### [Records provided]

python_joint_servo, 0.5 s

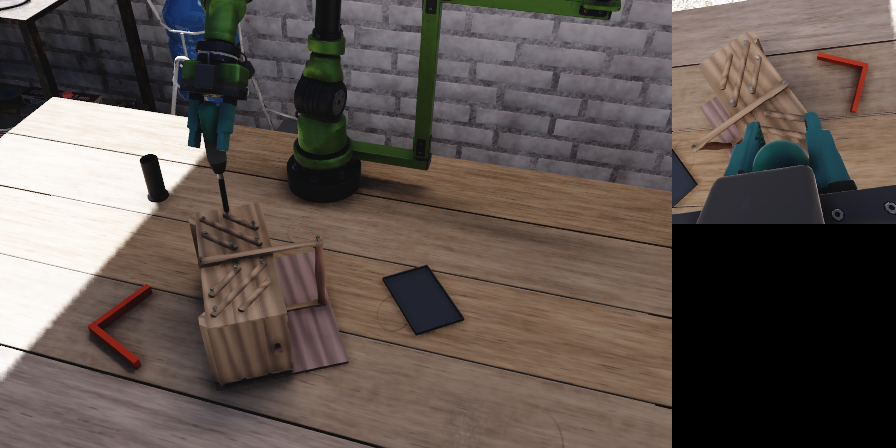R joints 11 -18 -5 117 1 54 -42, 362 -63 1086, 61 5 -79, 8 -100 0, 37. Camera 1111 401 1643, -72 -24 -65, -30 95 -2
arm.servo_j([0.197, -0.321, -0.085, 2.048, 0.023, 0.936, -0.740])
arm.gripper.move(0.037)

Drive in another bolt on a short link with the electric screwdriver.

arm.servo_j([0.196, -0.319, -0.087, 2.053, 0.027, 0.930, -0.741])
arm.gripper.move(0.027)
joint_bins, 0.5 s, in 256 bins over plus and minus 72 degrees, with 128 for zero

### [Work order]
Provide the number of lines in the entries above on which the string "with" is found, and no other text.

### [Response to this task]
2